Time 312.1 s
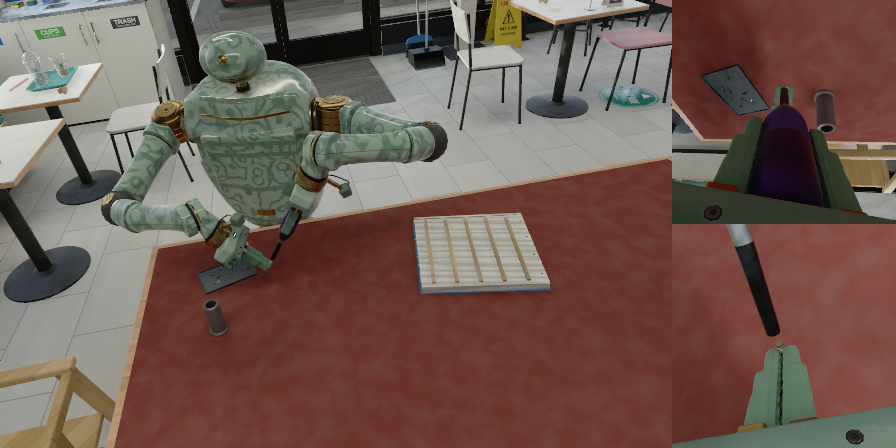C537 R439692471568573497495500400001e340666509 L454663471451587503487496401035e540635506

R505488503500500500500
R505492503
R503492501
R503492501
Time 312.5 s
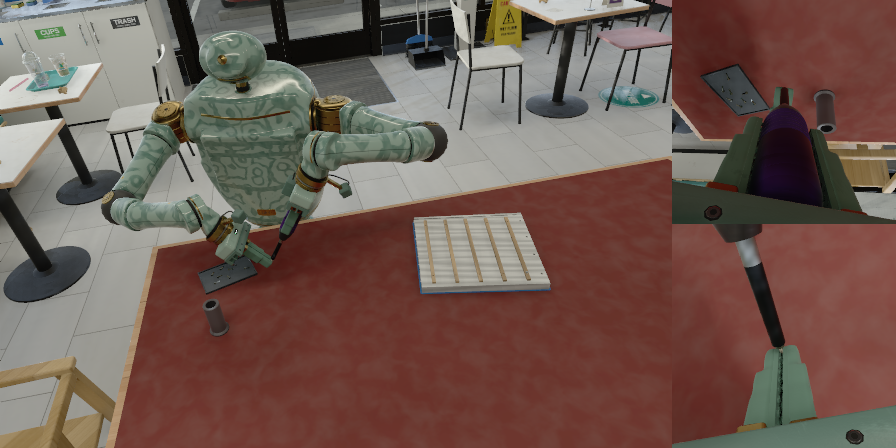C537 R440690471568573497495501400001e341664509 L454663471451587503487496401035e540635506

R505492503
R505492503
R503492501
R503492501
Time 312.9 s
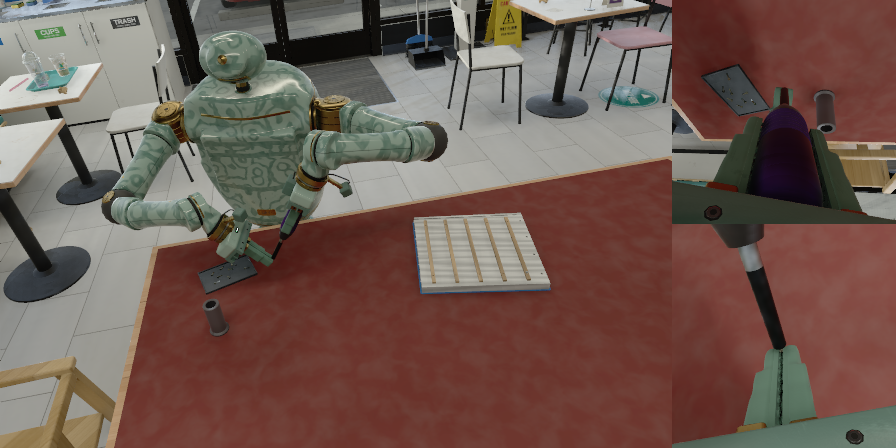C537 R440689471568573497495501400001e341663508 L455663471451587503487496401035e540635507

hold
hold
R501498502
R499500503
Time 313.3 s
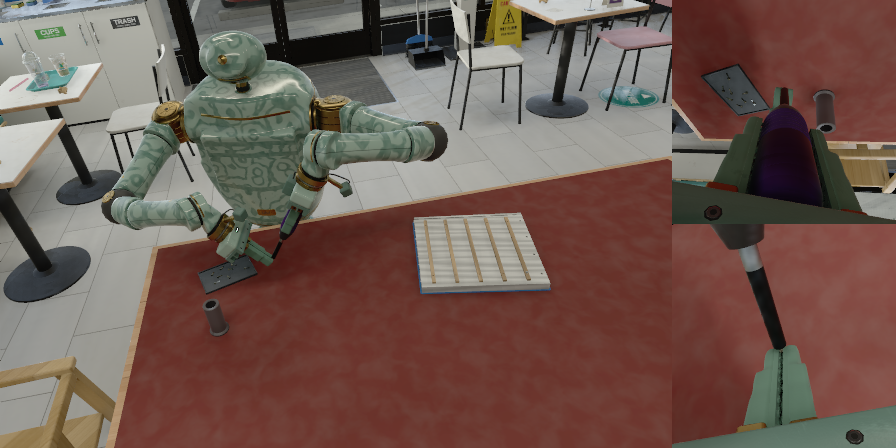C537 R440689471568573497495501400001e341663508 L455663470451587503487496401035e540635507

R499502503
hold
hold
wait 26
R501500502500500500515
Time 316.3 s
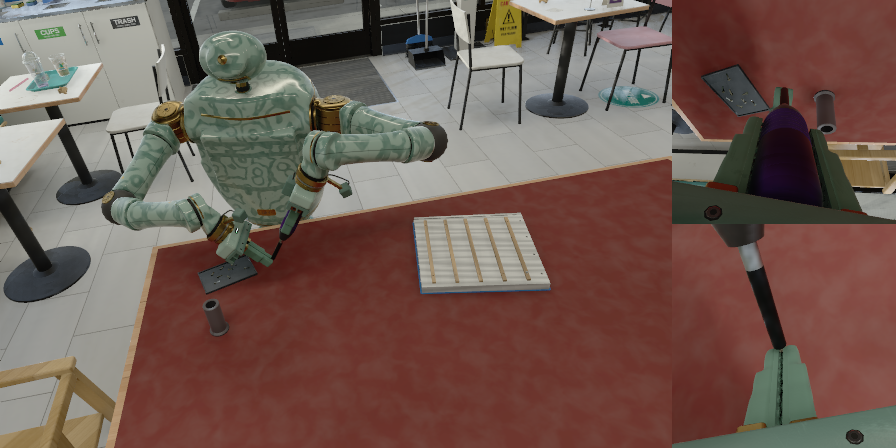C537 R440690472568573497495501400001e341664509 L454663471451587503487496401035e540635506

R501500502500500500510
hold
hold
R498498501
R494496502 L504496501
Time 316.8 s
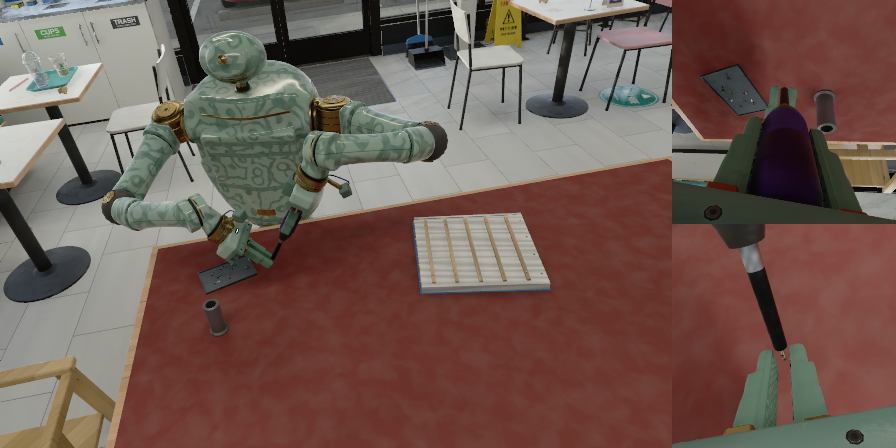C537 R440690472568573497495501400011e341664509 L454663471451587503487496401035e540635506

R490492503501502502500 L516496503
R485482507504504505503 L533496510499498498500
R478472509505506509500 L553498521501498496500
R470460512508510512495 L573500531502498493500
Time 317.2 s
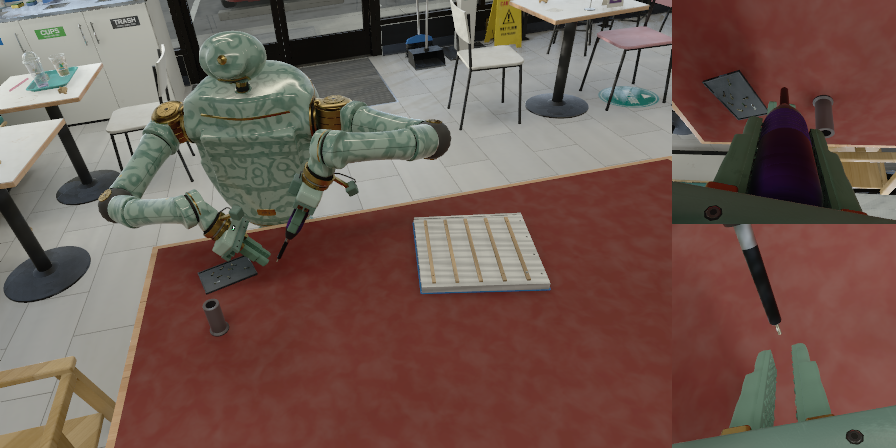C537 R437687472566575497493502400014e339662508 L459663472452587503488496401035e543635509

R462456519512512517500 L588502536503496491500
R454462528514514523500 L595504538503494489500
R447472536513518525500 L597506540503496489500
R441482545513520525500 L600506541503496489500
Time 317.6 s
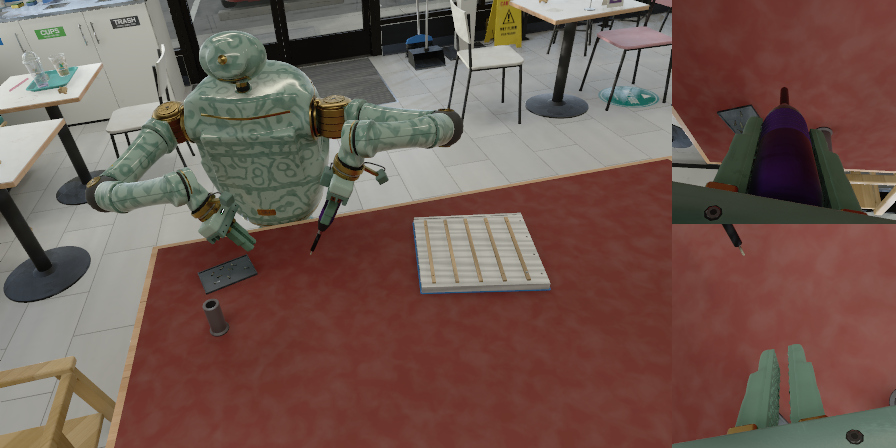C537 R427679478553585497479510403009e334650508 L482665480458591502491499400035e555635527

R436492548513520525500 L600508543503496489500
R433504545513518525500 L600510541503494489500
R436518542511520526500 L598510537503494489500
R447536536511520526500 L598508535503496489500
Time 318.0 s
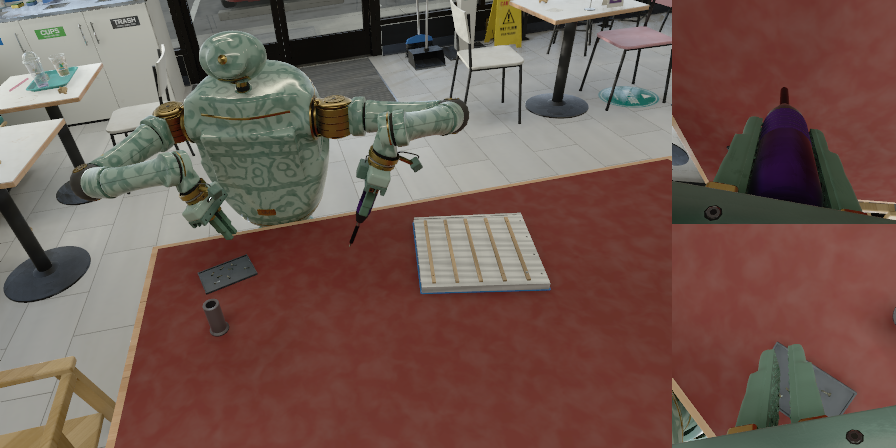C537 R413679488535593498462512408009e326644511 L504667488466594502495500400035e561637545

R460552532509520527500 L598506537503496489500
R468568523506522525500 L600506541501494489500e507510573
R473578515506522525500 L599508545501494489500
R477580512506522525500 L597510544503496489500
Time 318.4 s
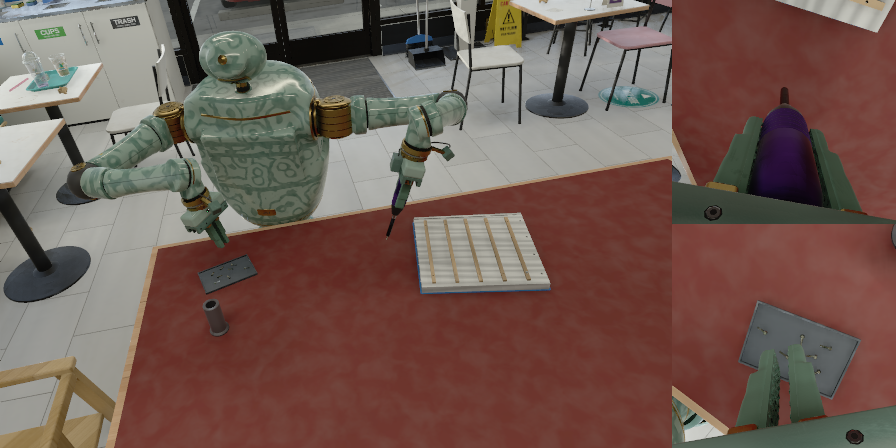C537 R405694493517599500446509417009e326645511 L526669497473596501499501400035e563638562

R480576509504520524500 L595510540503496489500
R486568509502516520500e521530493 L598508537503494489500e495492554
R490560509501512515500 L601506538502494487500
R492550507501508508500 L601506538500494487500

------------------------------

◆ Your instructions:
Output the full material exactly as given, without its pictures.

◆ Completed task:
Time 312.1 s
C537 R439692471568573497495500400001e340666509 L454663471451587503487496401035e540635506

R505488503500500500500
R505492503
R503492501
R503492501
Time 312.5 s
C537 R440690471568573497495501400001e341664509 L454663471451587503487496401035e540635506

R505492503
R505492503
R503492501
R503492501
Time 312.9 s
C537 R440689471568573497495501400001e341663508 L455663471451587503487496401035e540635507

hold
hold
R501498502
R499500503
Time 313.3 s
C537 R440689471568573497495501400001e341663508 L455663470451587503487496401035e540635507

R499502503
hold
hold
wait 26
R501500502500500500515
Time 316.3 s
C537 R440690472568573497495501400001e341664509 L454663471451587503487496401035e540635506

R501500502500500500510
hold
hold
R498498501
R494496502 L504496501
Time 316.8 s
C537 R440690472568573497495501400011e341664509 L454663471451587503487496401035e540635506

R490492503501502502500 L516496503
R485482507504504505503 L533496510499498498500
R478472509505506509500 L553498521501498496500
R470460512508510512495 L573500531502498493500
Time 317.2 s
C537 R437687472566575497493502400014e339662508 L459663472452587503488496401035e543635509

R462456519512512517500 L588502536503496491500
R454462528514514523500 L595504538503494489500
R447472536513518525500 L597506540503496489500
R441482545513520525500 L600506541503496489500
Time 317.6 s
C537 R427679478553585497479510403009e334650508 L482665480458591502491499400035e555635527

R436492548513520525500 L600508543503496489500
R433504545513518525500 L600510541503494489500
R436518542511520526500 L598510537503494489500
R447536536511520526500 L598508535503496489500
Time 318.0 s
C537 R413679488535593498462512408009e326644511 L504667488466594502495500400035e561637545

R460552532509520527500 L598506537503496489500
R468568523506522525500 L600506541501494489500e507510573
R473578515506522525500 L599508545501494489500
R477580512506522525500 L597510544503496489500
Time 318.4 s
C537 R405694493517599500446509417009e326645511 L526669497473596501499501400035e563638562

R480576509504520524500 L595510540503496489500
R486568509502516520500e521530493 L598508537503494489500e495492554
R490560509501512515500 L601506538502494487500
R492550507501508508500 L601506538500494487500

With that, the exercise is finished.